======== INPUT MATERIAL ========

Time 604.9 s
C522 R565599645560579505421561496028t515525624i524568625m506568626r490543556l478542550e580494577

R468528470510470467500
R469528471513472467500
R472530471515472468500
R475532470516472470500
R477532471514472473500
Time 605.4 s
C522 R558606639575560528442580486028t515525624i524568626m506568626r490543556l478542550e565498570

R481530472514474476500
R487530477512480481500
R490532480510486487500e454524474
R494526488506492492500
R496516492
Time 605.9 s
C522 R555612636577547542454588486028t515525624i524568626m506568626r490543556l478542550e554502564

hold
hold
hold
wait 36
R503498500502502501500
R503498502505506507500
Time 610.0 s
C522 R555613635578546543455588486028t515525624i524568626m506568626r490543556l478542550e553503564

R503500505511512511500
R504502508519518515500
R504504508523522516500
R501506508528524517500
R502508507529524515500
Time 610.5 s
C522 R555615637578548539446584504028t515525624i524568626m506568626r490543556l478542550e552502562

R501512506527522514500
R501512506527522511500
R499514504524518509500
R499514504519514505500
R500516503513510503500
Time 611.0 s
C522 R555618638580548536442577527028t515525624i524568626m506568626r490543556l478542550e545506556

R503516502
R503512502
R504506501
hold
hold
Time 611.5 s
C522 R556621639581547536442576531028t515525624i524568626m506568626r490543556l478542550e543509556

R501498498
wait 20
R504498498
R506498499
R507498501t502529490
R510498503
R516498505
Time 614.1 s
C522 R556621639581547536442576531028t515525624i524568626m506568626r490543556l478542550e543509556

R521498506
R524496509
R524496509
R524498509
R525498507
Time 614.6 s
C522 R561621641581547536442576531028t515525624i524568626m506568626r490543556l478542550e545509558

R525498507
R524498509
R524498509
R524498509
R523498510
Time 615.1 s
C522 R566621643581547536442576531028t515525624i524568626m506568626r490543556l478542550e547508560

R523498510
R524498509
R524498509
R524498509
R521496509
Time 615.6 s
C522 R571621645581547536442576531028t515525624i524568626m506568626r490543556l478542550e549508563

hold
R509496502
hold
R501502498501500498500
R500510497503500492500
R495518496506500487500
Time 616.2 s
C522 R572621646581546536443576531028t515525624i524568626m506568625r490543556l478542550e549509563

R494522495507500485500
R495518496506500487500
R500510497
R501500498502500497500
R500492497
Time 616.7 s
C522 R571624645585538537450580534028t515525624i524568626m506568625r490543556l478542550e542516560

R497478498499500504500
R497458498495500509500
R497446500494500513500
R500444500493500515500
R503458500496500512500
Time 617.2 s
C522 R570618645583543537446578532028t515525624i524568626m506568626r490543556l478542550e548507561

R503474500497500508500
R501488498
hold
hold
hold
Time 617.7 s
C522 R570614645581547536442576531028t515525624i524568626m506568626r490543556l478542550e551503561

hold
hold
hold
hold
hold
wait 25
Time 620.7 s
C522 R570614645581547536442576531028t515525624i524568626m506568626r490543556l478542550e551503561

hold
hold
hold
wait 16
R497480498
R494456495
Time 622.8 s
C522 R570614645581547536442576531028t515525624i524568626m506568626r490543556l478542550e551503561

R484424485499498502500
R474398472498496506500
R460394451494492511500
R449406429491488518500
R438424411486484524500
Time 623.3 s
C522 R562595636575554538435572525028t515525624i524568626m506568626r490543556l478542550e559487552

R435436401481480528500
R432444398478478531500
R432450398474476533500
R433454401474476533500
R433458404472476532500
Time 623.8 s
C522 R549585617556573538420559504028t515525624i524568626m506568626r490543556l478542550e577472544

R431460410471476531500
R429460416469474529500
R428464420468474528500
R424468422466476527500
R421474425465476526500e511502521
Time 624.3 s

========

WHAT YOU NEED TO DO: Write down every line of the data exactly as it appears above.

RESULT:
Time 604.9 s
C522 R565599645560579505421561496028t515525624i524568625m506568626r490543556l478542550e580494577

R468528470510470467500
R469528471513472467500
R472530471515472468500
R475532470516472470500
R477532471514472473500
Time 605.4 s
C522 R558606639575560528442580486028t515525624i524568626m506568626r490543556l478542550e565498570

R481530472514474476500
R487530477512480481500
R490532480510486487500e454524474
R494526488506492492500
R496516492
Time 605.9 s
C522 R555612636577547542454588486028t515525624i524568626m506568626r490543556l478542550e554502564

hold
hold
hold
wait 36
R503498500502502501500
R503498502505506507500
Time 610.0 s
C522 R555613635578546543455588486028t515525624i524568626m506568626r490543556l478542550e553503564

R503500505511512511500
R504502508519518515500
R504504508523522516500
R501506508528524517500
R502508507529524515500
Time 610.5 s
C522 R555615637578548539446584504028t515525624i524568626m506568626r490543556l478542550e552502562

R501512506527522514500
R501512506527522511500
R499514504524518509500
R499514504519514505500
R500516503513510503500
Time 611.0 s
C522 R555618638580548536442577527028t515525624i524568626m506568626r490543556l478542550e545506556

R503516502
R503512502
R504506501
hold
hold
Time 611.5 s
C522 R556621639581547536442576531028t515525624i524568626m506568626r490543556l478542550e543509556

R501498498
wait 20
R504498498
R506498499
R507498501t502529490
R510498503
R516498505
Time 614.1 s
C522 R556621639581547536442576531028t515525624i524568626m506568626r490543556l478542550e543509556

R521498506
R524496509
R524496509
R524498509
R525498507
Time 614.6 s
C522 R561621641581547536442576531028t515525624i524568626m506568626r490543556l478542550e545509558

R525498507
R524498509
R524498509
R524498509
R523498510
Time 615.1 s
C522 R566621643581547536442576531028t515525624i524568626m506568626r490543556l478542550e547508560

R523498510
R524498509
R524498509
R524498509
R521496509
Time 615.6 s
C522 R571621645581547536442576531028t515525624i524568626m506568626r490543556l478542550e549508563

hold
R509496502
hold
R501502498501500498500
R500510497503500492500
R495518496506500487500
Time 616.2 s
C522 R572621646581546536443576531028t515525624i524568626m506568625r490543556l478542550e549509563

R494522495507500485500
R495518496506500487500
R500510497
R501500498502500497500
R500492497
Time 616.7 s
C522 R571624645585538537450580534028t515525624i524568626m506568625r490543556l478542550e542516560

R497478498499500504500
R497458498495500509500
R497446500494500513500
R500444500493500515500
R503458500496500512500
Time 617.2 s
C522 R570618645583543537446578532028t515525624i524568626m506568626r490543556l478542550e548507561

R503474500497500508500
R501488498
hold
hold
hold
Time 617.7 s
C522 R570614645581547536442576531028t515525624i524568626m506568626r490543556l478542550e551503561

hold
hold
hold
hold
hold
wait 25
Time 620.7 s
C522 R570614645581547536442576531028t515525624i524568626m506568626r490543556l478542550e551503561

hold
hold
hold
wait 16
R497480498
R494456495
Time 622.8 s
C522 R570614645581547536442576531028t515525624i524568626m506568626r490543556l478542550e551503561

R484424485499498502500
R474398472498496506500
R460394451494492511500
R449406429491488518500
R438424411486484524500
Time 623.3 s
C522 R562595636575554538435572525028t515525624i524568626m506568626r490543556l478542550e559487552

R435436401481480528500
R432444398478478531500
R432450398474476533500
R433454401474476533500
R433458404472476532500
Time 623.8 s
C522 R549585617556573538420559504028t515525624i524568626m506568626r490543556l478542550e577472544

R431460410471476531500
R429460416469474529500
R428464420468474528500
R424468422466476527500
R421474425465476526500e511502521
Time 624.3 s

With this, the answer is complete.